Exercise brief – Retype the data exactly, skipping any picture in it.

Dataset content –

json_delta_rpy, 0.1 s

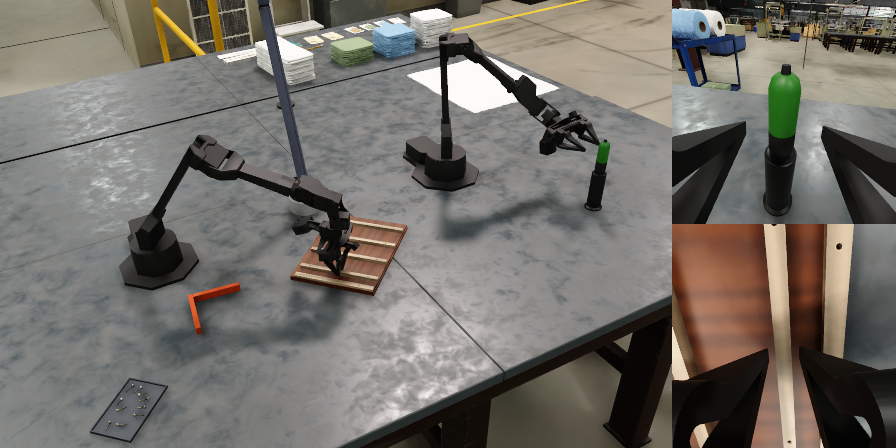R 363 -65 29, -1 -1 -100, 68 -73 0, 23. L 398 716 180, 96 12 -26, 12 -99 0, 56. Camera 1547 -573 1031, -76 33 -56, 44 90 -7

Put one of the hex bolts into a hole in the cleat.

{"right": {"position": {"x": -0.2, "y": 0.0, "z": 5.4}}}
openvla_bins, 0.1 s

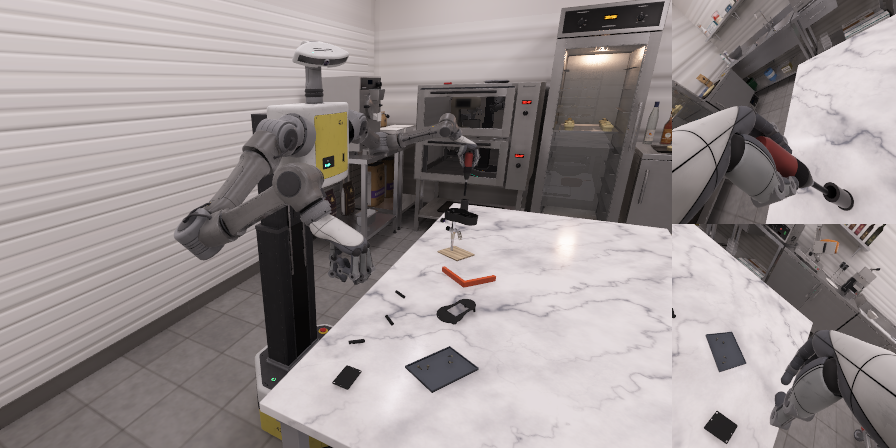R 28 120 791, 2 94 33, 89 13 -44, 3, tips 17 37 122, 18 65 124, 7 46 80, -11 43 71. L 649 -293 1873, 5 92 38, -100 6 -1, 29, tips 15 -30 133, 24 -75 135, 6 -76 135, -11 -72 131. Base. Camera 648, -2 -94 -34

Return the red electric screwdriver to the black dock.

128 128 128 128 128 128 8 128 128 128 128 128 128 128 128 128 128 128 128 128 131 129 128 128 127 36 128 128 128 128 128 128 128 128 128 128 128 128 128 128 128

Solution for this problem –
json_delta_rpy, 0.1 s

R 363 -65 29, -1 -1 -100, 68 -73 0, 23. L 398 716 180, 96 12 -26, 12 -99 0, 56. Camera 1547 -573 1031, -76 33 -56, 44 90 -7

Put one of the hex bolts into a hole in the cleat.

{"right": {"position": {"x": -0.2, "y": 0.0, "z": 5.4}}}
openvla_bins, 0.1 s

R 28 120 791, 2 94 33, 89 13 -44, 3, tips 17 37 122, 18 65 124, 7 46 80, -11 43 71. L 649 -293 1873, 5 92 38, -100 6 -1, 29, tips 15 -30 133, 24 -75 135, 6 -76 135, -11 -72 131. Base. Camera 648, -2 -94 -34

Return the red electric screwdriver to the black dock.

128 128 128 128 128 128 8 128 128 128 128 128 128 128 128 128 128 128 128 128 131 129 128 128 127 36 128 128 128 128 128 128 128 128 128 128 128 128 128 128 128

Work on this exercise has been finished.